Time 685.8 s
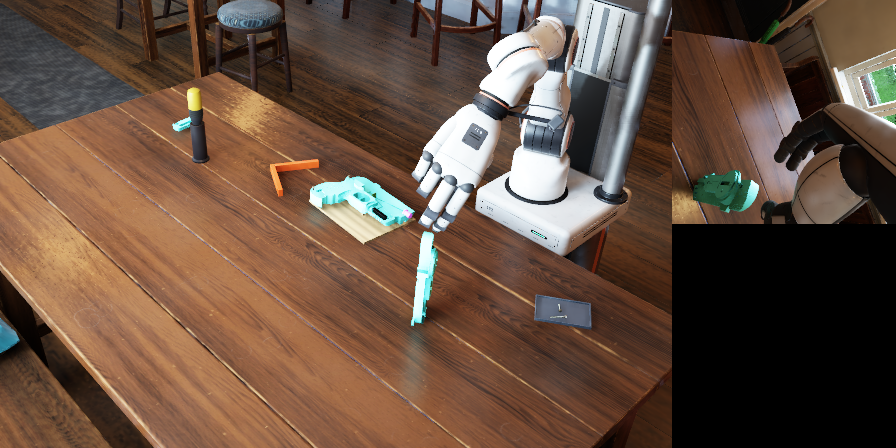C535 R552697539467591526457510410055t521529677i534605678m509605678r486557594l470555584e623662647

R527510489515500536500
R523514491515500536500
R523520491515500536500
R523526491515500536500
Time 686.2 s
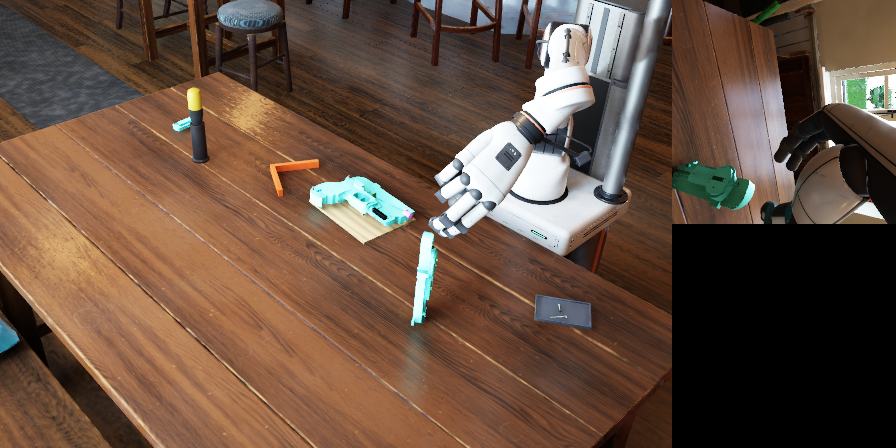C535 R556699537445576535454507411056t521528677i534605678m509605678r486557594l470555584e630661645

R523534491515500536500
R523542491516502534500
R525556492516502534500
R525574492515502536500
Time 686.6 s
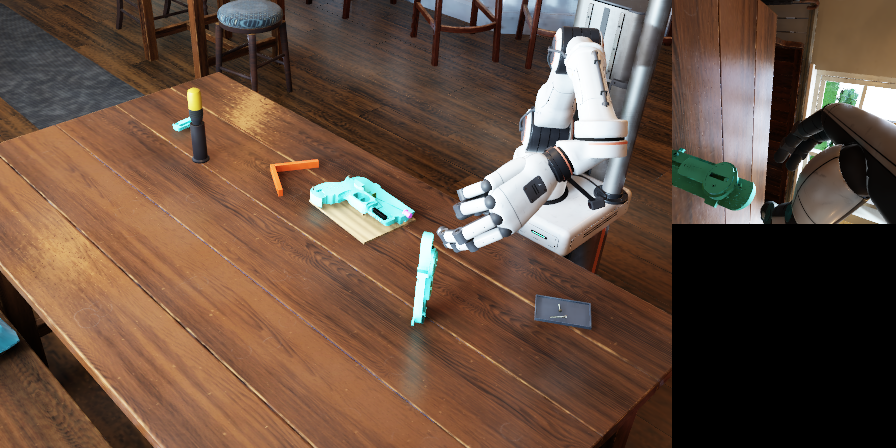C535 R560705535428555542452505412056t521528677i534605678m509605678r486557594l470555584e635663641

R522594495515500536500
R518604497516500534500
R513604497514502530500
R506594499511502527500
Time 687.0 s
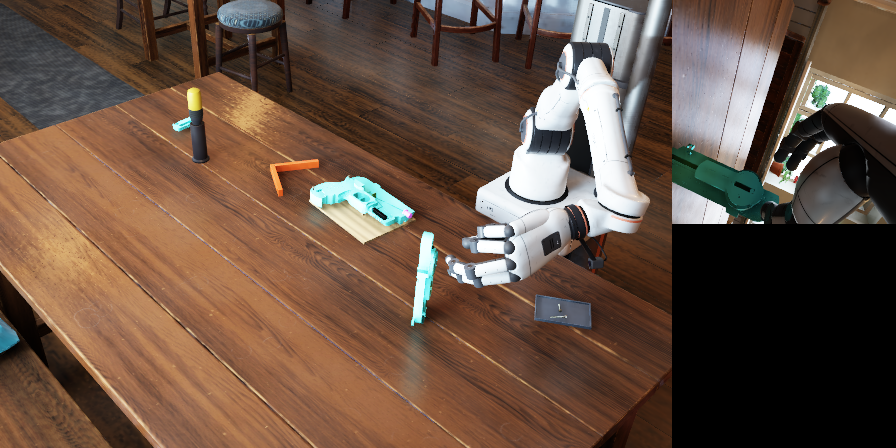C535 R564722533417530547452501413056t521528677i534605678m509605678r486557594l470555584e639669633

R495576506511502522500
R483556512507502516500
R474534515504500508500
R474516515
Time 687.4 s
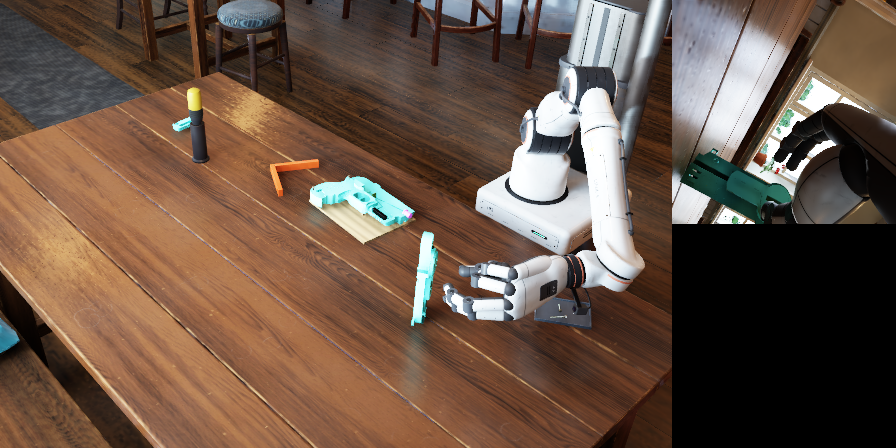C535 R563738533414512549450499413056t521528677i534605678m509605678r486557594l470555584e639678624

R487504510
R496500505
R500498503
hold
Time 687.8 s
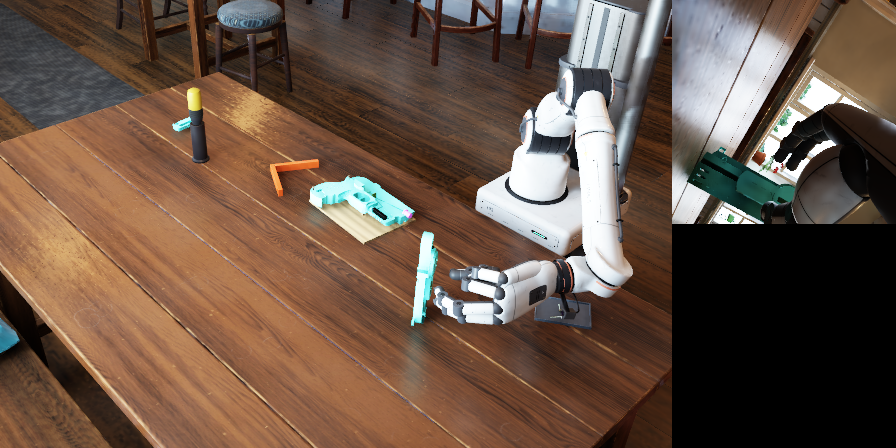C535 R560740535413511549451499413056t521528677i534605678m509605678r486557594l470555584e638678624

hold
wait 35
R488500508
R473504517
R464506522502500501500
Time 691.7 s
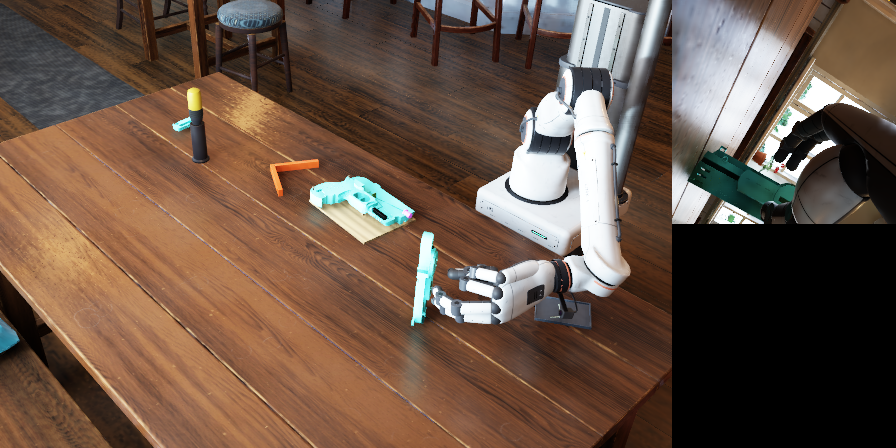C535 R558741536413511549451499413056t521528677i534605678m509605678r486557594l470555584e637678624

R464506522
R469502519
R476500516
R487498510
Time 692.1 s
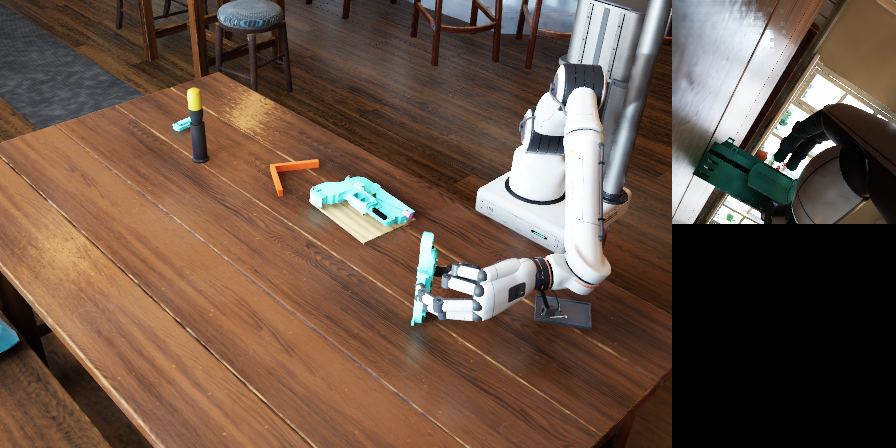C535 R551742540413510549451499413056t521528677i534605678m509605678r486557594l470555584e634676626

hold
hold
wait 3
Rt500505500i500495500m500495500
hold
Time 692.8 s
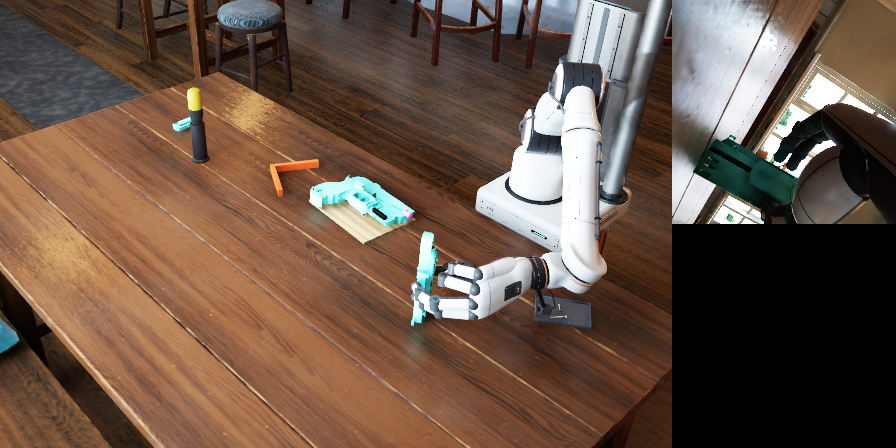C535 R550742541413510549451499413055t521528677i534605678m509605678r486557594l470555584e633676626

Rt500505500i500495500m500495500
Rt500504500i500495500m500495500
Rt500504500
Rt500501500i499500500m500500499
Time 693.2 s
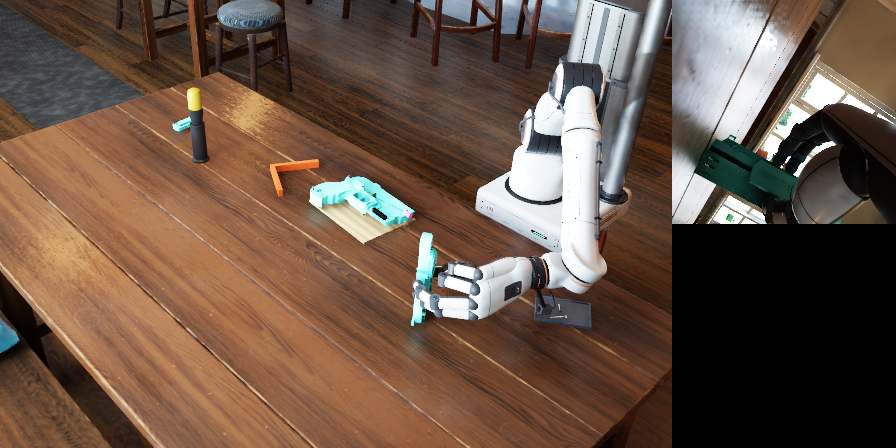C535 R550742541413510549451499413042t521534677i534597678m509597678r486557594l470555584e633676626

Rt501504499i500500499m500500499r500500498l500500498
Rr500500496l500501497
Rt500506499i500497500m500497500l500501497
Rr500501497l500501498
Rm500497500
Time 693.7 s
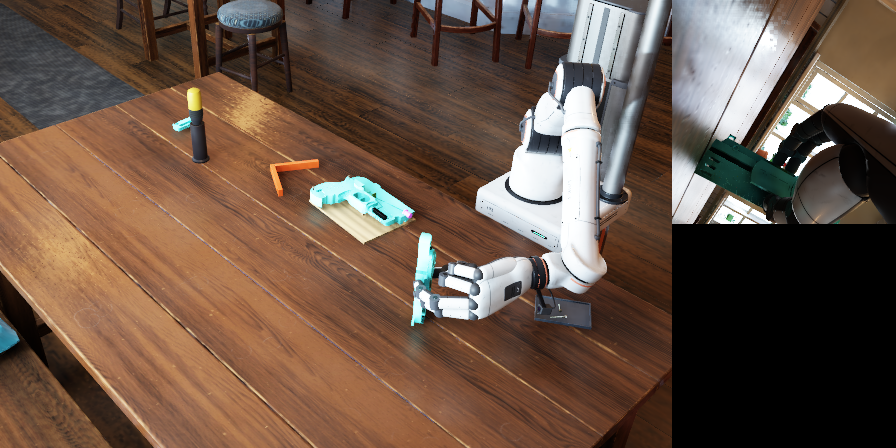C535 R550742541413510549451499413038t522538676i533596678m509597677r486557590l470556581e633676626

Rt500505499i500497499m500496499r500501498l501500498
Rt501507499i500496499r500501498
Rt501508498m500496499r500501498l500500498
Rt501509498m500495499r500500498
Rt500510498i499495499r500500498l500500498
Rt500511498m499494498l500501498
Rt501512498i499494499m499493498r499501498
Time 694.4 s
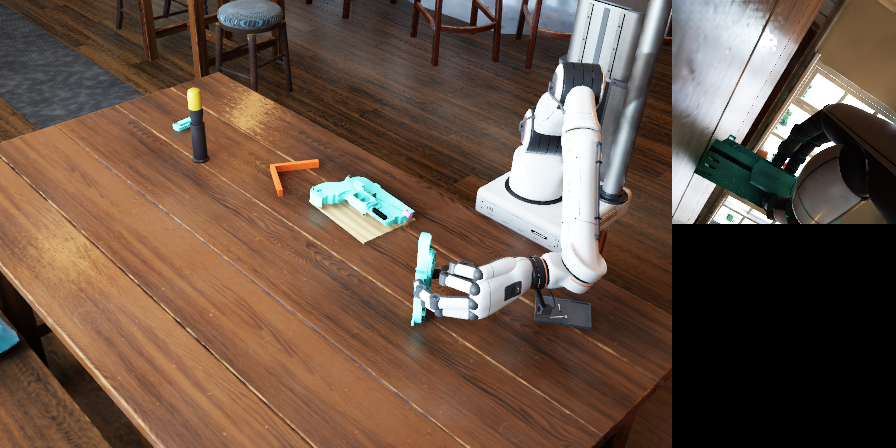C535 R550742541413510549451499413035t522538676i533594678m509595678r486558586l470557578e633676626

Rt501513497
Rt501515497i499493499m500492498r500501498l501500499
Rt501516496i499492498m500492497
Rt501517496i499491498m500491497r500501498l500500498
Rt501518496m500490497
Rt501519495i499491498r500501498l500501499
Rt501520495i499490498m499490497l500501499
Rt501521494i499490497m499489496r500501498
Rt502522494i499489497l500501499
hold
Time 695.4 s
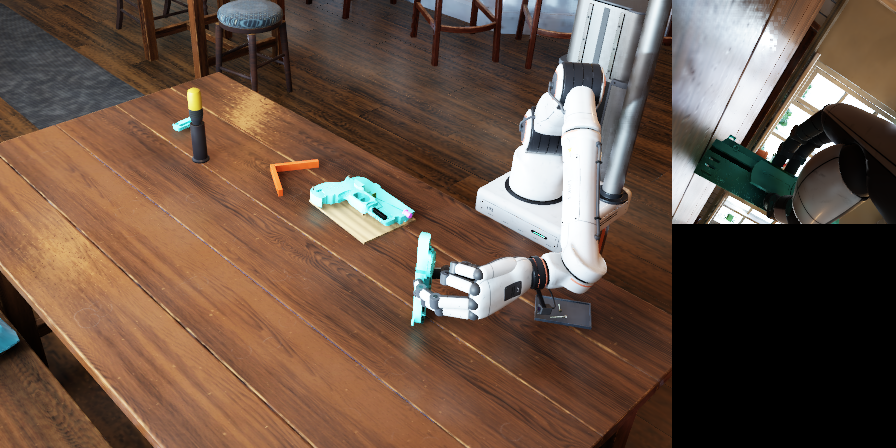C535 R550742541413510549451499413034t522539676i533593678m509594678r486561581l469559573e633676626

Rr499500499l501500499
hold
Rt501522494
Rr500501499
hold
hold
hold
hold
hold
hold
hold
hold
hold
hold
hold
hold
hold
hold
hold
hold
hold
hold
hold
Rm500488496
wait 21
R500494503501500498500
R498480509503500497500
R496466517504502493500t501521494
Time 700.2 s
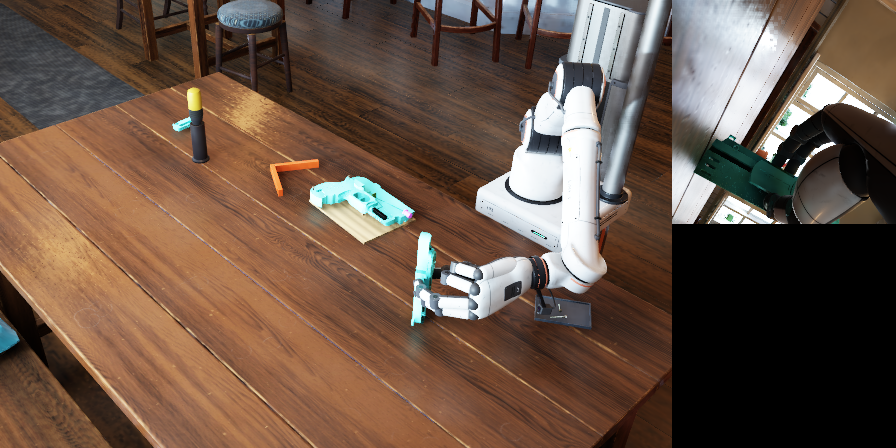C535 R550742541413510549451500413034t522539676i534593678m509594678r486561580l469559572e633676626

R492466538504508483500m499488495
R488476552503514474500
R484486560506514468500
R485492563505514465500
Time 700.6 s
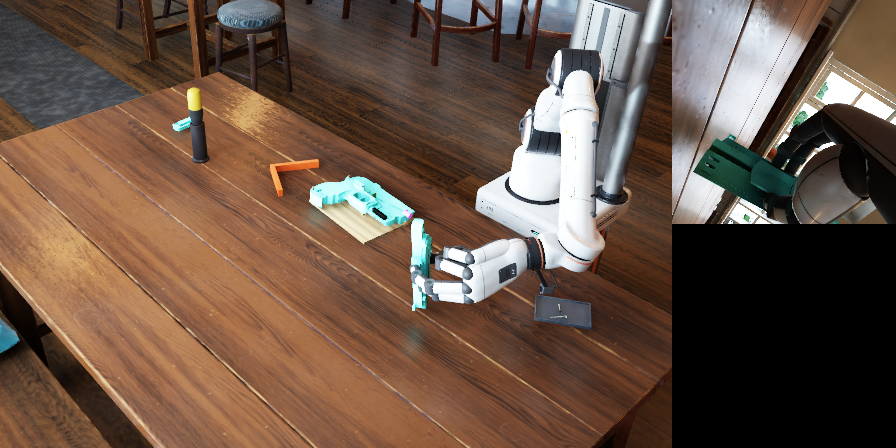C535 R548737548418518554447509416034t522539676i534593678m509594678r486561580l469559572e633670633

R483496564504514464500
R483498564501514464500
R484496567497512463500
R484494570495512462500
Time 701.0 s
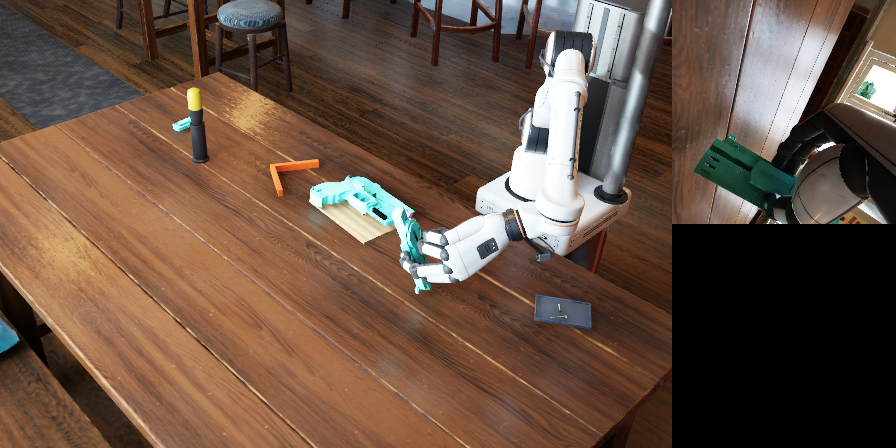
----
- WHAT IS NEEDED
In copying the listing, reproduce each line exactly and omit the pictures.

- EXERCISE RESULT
Time 685.8 s
C535 R552697539467591526457510410055t521529677i534605678m509605678r486557594l470555584e623662647

R527510489515500536500
R523514491515500536500
R523520491515500536500
R523526491515500536500
Time 686.2 s
C535 R556699537445576535454507411056t521528677i534605678m509605678r486557594l470555584e630661645

R523534491515500536500
R523542491516502534500
R525556492516502534500
R525574492515502536500
Time 686.6 s
C535 R560705535428555542452505412056t521528677i534605678m509605678r486557594l470555584e635663641

R522594495515500536500
R518604497516500534500
R513604497514502530500
R506594499511502527500
Time 687.0 s
C535 R564722533417530547452501413056t521528677i534605678m509605678r486557594l470555584e639669633

R495576506511502522500
R483556512507502516500
R474534515504500508500
R474516515
Time 687.4 s
C535 R563738533414512549450499413056t521528677i534605678m509605678r486557594l470555584e639678624

R487504510
R496500505
R500498503
hold
Time 687.8 s
C535 R560740535413511549451499413056t521528677i534605678m509605678r486557594l470555584e638678624

hold
wait 35
R488500508
R473504517
R464506522502500501500
Time 691.7 s
C535 R558741536413511549451499413056t521528677i534605678m509605678r486557594l470555584e637678624

R464506522
R469502519
R476500516
R487498510
Time 692.1 s
C535 R551742540413510549451499413056t521528677i534605678m509605678r486557594l470555584e634676626

hold
hold
wait 3
Rt500505500i500495500m500495500
hold
Time 692.8 s
C535 R550742541413510549451499413055t521528677i534605678m509605678r486557594l470555584e633676626

Rt500505500i500495500m500495500
Rt500504500i500495500m500495500
Rt500504500
Rt500501500i499500500m500500499
Time 693.2 s
C535 R550742541413510549451499413042t521534677i534597678m509597678r486557594l470555584e633676626

Rt501504499i500500499m500500499r500500498l500500498
Rr500500496l500501497
Rt500506499i500497500m500497500l500501497
Rr500501497l500501498
Rm500497500
Time 693.7 s
C535 R550742541413510549451499413038t522538676i533596678m509597677r486557590l470556581e633676626

Rt500505499i500497499m500496499r500501498l501500498
Rt501507499i500496499r500501498
Rt501508498m500496499r500501498l500500498
Rt501509498m500495499r500500498
Rt500510498i499495499r500500498l500500498
Rt500511498m499494498l500501498
Rt501512498i499494499m499493498r499501498
Time 694.4 s
C535 R550742541413510549451499413035t522538676i533594678m509595678r486558586l470557578e633676626

Rt501513497
Rt501515497i499493499m500492498r500501498l501500499
Rt501516496i499492498m500492497
Rt501517496i499491498m500491497r500501498l500500498
Rt501518496m500490497
Rt501519495i499491498r500501498l500501499
Rt501520495i499490498m499490497l500501499
Rt501521494i499490497m499489496r500501498
Rt502522494i499489497l500501499
hold
Time 695.4 s
C535 R550742541413510549451499413034t522539676i533593678m509594678r486561581l469559573e633676626

Rr499500499l501500499
hold
Rt501522494
Rr500501499
hold
hold
hold
hold
hold
hold
hold
hold
hold
hold
hold
hold
hold
hold
hold
hold
hold
hold
hold
Rm500488496
wait 21
R500494503501500498500
R498480509503500497500
R496466517504502493500t501521494
Time 700.2 s
C535 R550742541413510549451500413034t522539676i534593678m509594678r486561580l469559572e633676626

R492466538504508483500m499488495
R488476552503514474500
R484486560506514468500
R485492563505514465500
Time 700.6 s
C535 R548737548418518554447509416034t522539676i534593678m509594678r486561580l469559572e633670633

R483496564504514464500
R483498564501514464500
R484496567497512463500
R484494570495512462500
Time 701.0 s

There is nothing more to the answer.